Журналист, зачем-то бодрствующий среди раненых, всё философствовал и спрашивал, почему мы пошли на фронт. Интересно, что он хотел услышать? Пытался доказать, что остаться дома, с семьёй, - лучший выход, что якобы многие на самом деле этого и хотят. Клаус ответил за нас обоих: идут на войну, чтобы защитить своих близких, свой народ, свою страну. Я добавил, что философия слишком сложна, в действительности всё гораздо проще: есть только предательство и трусость, которые найдут любые оправдания и отговорки. Журналист говорил, что всё решили за нас. Но никто не решал за меня, когда я пошёл добровольцем - как и все мои сокурсники. Когда я прошёл экзамен на лётные курсы - с конкурсом в полторы тысячи человек на место. Только теперь, лёжа здесь, я не мог ничего решить за себя.
Если бы я решал, меня забрали бы раньше. Хоть я и не ожидал, что явятся настолько быстро. Раздался шум, и доктор ушёл с кем-то разговаривать на кухне. Этот кто-то был громким, и слово "расстрелять" слышно даже в палате. Жаль, что у меня не получается хотя бы сесть.
- Не хотелось бы, чтобы меня расстреливали лёжа.
- Не всё ли равно?
- Знаете, это несколько унизительно.
Шаги Мари торопливей, чем раньше, но всё так же весомы. Она останавливается над моей койкой, как птица, заслоняющая собой гнездо, и говорит, что за полчаса она сможет меня только добить.
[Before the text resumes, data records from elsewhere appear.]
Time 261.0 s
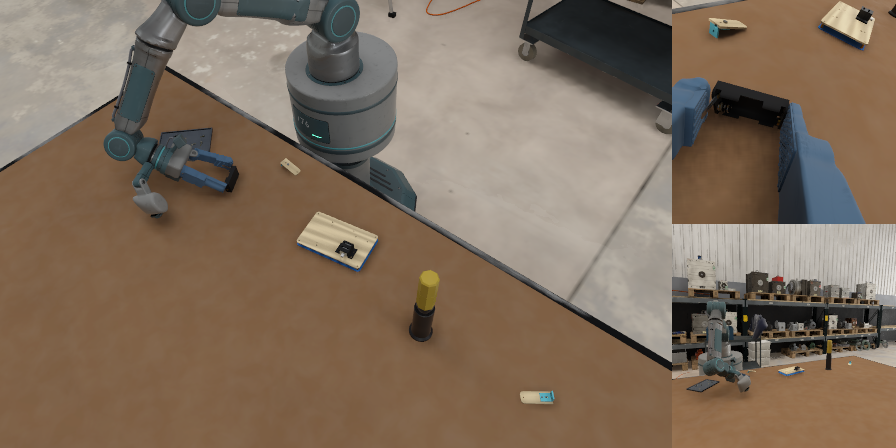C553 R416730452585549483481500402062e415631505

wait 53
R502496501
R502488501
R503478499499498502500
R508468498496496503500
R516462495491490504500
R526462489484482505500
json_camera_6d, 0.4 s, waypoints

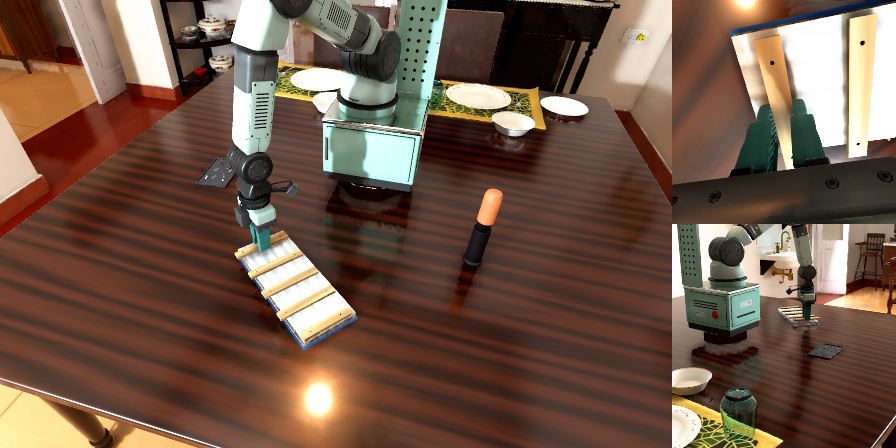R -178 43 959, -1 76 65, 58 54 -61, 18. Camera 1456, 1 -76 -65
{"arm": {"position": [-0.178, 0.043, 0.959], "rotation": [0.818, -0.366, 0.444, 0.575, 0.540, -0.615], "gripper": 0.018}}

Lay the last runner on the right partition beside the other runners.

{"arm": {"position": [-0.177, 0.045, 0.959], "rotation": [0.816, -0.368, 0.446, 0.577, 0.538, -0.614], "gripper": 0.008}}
Говорит не мне, и я молчу о том, что предпочёл бы пулю или нож, нежели морфий. Молча жду. Кто-то предлагает выдать нас с Клаусом за мёртвых, временно остановить сердце. Но риск слишком велик, и я не понимаю, зачем идти на обман. Ни я, ни Клаус не протестуем против неизбежного. Но есть Жан-Жаннетта, и есть другие, кто, кажется, не хочет, чтобы мы погибли при транспортировке. "Вы вернётесь к своей невесте"... как наивно и глупо. Слишком глупо, чтобы воспринимать всерьёз. И, слыша над собой щелчок затвора, я произношу уверенно, как командир:
- Прошу Вас не делать глупостей. Вы здесь под ответственностью доктора.
В этих стенах не должно было быть насильственных смертей - иначе я сам бы попросил у доктора револьвер. Но что-то произошло. Возня в коридоре, тишина, и все, кто был на ногах, столпились у двери. Кто-то присел на полу, облокотившись о мою койку. Я долго не мог разобрать, в чём повод всеобщего беспокойства, - услышал глухие удары в стену, после кого-то оттащили.
- Мне не нужны руки, я из знатной семьи!
Ага, это с тем, кому обещали спасти руки, случилась небольшая истерика, и он представил, что его всю жизнь будут кормить из серебряной ложечки.
- И каждый раз, выходя до ветра, Вы будете просить кого-нибудь подержать?..
Мари за словом в карман не полезет. И не только за словом. Минутами спустя я всё же понял, что она убила французского офицера. Пробила лёгкое - в госпитале достаточно скальпелей и других острых предметов - и вколола какой-то препарат, не то в попытке спасти, не то рассчитывая добить наверняка. Не укладывается в голове. Ведь за первым подобным гостем придёт второй. Ведь он был свой, а мне здесь не место. Я - враг. Будь я на месте врача, я бы выдал нас с Клаусом. Видимо, поэтому я и не был на месте врача.
- Зачем убивать здорового человека ради полумёртвого?
- Тот, кто приходит в госпиталь убивать, - не человек. А ещё я потратил на Вас слишком много времени, сил и препаратов, если Вам удобнее так думать.
- Нет. Мне удобнее думать, что Вы - хороший человек, гораздо лучший, чем я.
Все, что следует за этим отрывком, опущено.